Despite COP26 rhetoric, China’s coal production is hitting all time highs
The Washington Post, 15 November 2021

Coal production in China has surged to its highest level in years even though Beijing promised to phase down use of the fossil fuel at the United Nations climate summit, where leaders lauded a new climate deal as the “death knell” for coal power.

China, the world’s largest polluter and consumer of coal, produced 357 million tons of coal in October, a level not seen in six years, according to data released Monday by the National Bureau of Statistics. In the grips of an energy crisis, China has ramped up coal production to address power shortages, stressing that energy security is the government’s top priority.

Beijing’s continued reliance on coal, which accounts for more than half the country’s power generation, reflects the country’s competing priorities. China has promised to peak its carbon emissions before 2030 and to achieve carbon neutrality by 2060, while raising its share of non-fossil-fuel energy consumption.
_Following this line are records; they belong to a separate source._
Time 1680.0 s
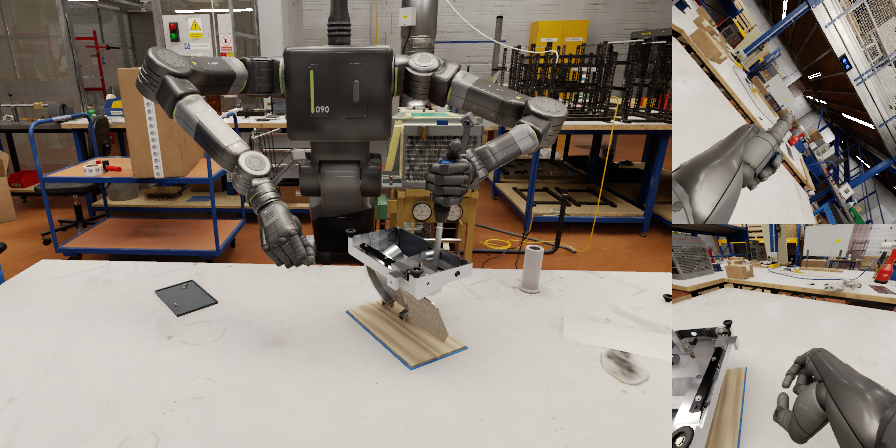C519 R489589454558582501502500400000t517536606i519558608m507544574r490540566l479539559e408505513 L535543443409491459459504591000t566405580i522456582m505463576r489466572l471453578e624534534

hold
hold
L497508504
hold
Chinese President Xi Jinping has also promised his country would stop funding overseas coal plants.

Yet on Saturday, as more than 200 nations in Glasgow, Scotland, negotiated a climate deal, delegates from China and India watered down language in the agreement on reducing the use of coal, proposing the term “phase down unabated coal” instead of “phase out.” Alok Sharma, president of the U.N. climate summit known as COP26, called on both countries Sunday to “explain themselves.”

In response, Chinese Foreign Ministry spokesman Zhao Lijian said Monday that differences in development and resources should be “respected.”